L'ancien président péruvien Alberto Fujimori libéré

L’ancien président péruvien Alberto Fujimori libéré

L’ancien président péruvien Alberto Fujimori (1990-2000) a été libéré mercredi conformément à une décision de la Cour constitutionnelle, bien que la Cour interaméricaine des droits de l’homme (Cour IDC) ait demandé aux autorités du pays andin de s’abstenir de le faire.

Fujimori a quitté la prison « Barbadillo » avec des lunettes nasales qui fournissent de l’oxygène, un jour après avoir appris que le TC avait ordonné « la liberté immédiate de la personne favorisée » en rétablissant les effets de la grâce qui lui avait été accordée en 2017 par le président de l’époque, Pedro. Pablo Kuczynski.

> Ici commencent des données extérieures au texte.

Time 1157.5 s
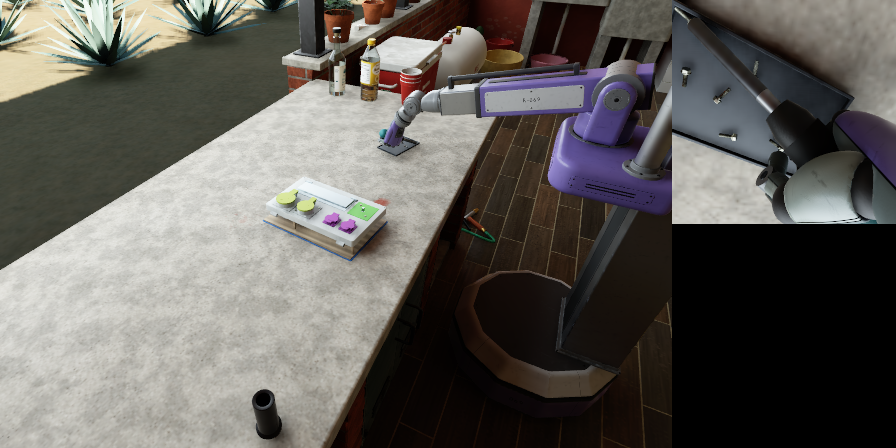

Au moment de sa sortie du centre pénitentiaire, l’ancien président portait un masque et, juste après avoir franchi la porte, il a serré dans ses bras sa fille, Keiko Fujimori, la leader du parti Force populaire Fujimori, et son fils Kenji.

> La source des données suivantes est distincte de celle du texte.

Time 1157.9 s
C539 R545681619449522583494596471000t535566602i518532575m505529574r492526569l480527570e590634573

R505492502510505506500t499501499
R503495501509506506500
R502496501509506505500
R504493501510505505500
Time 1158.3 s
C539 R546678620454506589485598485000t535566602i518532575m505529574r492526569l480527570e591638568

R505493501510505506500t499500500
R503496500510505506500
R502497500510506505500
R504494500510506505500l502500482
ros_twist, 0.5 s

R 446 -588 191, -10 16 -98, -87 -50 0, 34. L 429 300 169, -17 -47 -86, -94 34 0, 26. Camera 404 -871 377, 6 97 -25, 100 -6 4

Il a salué quelques personnes présentes proches de la famille, de la défense et du parti et est monté à bord d’un véhicule gris avec ses enfants et sa belle-fille.

Lorsque l’ancien chef de l’État a quitté le dernier poste de contrôle de la prison, des dizaines de fidèles qui l’attendaient tout au long de la journée l’ont accueilli avec des acclamations, de la musique et des feux d’artifice.

Mais l’attente de sa libération était telle que la voiture a été bloquée pendant près de 30 minutes, à peine capable de se déplacer dans les rues voisines, entourée de partisans, de policiers et de journalistes qui entouraient le véhicule.

Les médias locaux ont indiqué que l’ancien président se dirigeait vers le domicile de Keiko Fujimori, dans le quartier résidentiel de San Borja.

La libération de Fujimori a été retardée de plusieurs heures en raison d’un problème biométrique dans la prison de Barbadillo, où sont détenus les anciens présidents Alejandro Toledo (2001-2006) et Pedro Castillo (2021-2022).

La Cour Constitutionnelle (TC) a ordonné mardi la libération immédiate de Fujimori et la résolution, qui a été signée par trois de ses six membres actuels, avec la voix décisive du président de l’organisation, Francisco Morales, a déclaré que « le recours en réexamen était fondée à l’extrême sur l’exécution directe et immédiate de la sentence du 12 mars dernier, récidivée dans le procès actuel ».

La Cour constitutionnelle a pris cette décision après qu’un tribunal de la région sud d’Ica a déclaré vendredi dernier irrecevable sa première résolution rétablissant la grâce.

Cependant, la Cour interaméricaine des droits de l’homme (Cour interaméricaine) a publié mercredi une résolution exigeant que l’État péruvien s’abstienne de libérer l’ancien dirigeant, afin de garantir la justice aux victimes de violations des droits de l’homme.

La résolution, signée par le président de la Cour interaméricaine, Ricardo Pérez Manrique, exige que le Pérou ne libère pas Fujimori jusqu’à ce que la Cour interaméricaine « dispose de tous les éléments nécessaires pour analyser si ladite décision est conforme aux conditions établies dans la Résolution du la Cour. » Tribunal du 7 avril 2022″.

En avril 2022, la Cour interaméricaine a ordonné au Pérou de ne pas appliquer une décision du TC qui a ratifié cette grâce, car elle était contraire aux décisions de la Cour internationale dans les cas des massacres de La Cantuta et de Barrios Altos, pour lesquels l’ancien président a été condamné à 25 ans de prison.